Pretoria - The National Health and Allied Workers Union (Nehawu) leadership on Tuesday warned that their strike action will intensify after negotiations with the University of Pretoria reached a deadlock.
This is not the first time that negotiations between the union and the university have deadlocked since the strike started about a week ago.
Ntsako Nombelani, Nehawu's higher education national organiser, said negotiations resumed on Tuesday with Nehawu trying to meet the university midway with their demands.
The union said it changed its salary increase demands from 10% to 7.5% and a 100% 13th cheque to 50%.
They also asked that the union and its members employed at the university have full participation rights on the appointment of a medical aid broker with additional medical aid scheme options from which to choose.
Nombelani said while Nehawu had made compromises, the negotiations deadlocked as the university refused to change its position.

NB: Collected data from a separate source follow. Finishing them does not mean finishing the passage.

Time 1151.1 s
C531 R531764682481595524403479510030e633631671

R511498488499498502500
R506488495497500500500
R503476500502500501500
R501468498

Nombelani said the union would be meeting with members to discuss a way forward and that security personnel would be joining the strike, which would be radicalised, on Wednesday.
University spokesperson Candice Jooste said talks had deadlocked again, despite its willingness to negotiate in good faith.
"The university remains convinced that its offer of a 7% general salary increase, as well as an additional R3 000 gratuity payment, is reasonable and fair given the current economic conditions, especially as employees are already earning above the industry average," said Jooste.
She added that the no-work, no-pay principle is currently in effect.
"Nehawu members who have broken the law by damaging property and blocking the entrances will be held accountable."
The strike started last week and has been mostly peaceful.
But there was a brief clash between a group of Nehawu members and police on Friday afternoon after members split into two groups.
While the one group demonstrated peacefully, other members tried to gain entry onto the university's campus where they were met by police who retaliated with teargas and stun grenades.
Some Nehawu members, however, managed to get through the police cordon, while others retreated and threw rocks and bricks at the police.
Three Nehawu members were arrested.
The clash between demonstrators and police was short-lived as the regional leadership quelled the situation.
Nehawu members threatened to close down the university on its open day last Saturday.
This was prevented by a court interdict obtained by the university last Friday.
The interdict conditions included that Nehawu members not picket on the campus, disrupt students or staff.
They were also not allowed to picket within 50m from any university entrance.
But this was relaxed on Monday afternoon as a show of good faith by both parties going forward into negotiations.
It is understood that the university allowed Nehawu members to demonstrate at the engineering gate, on the one side of the pavement.
"The university respects workers' right to protest, and appeals to them to do so within the confines of the law and in accordance with the interdict obtained from the High Court, by the university," said Jooste.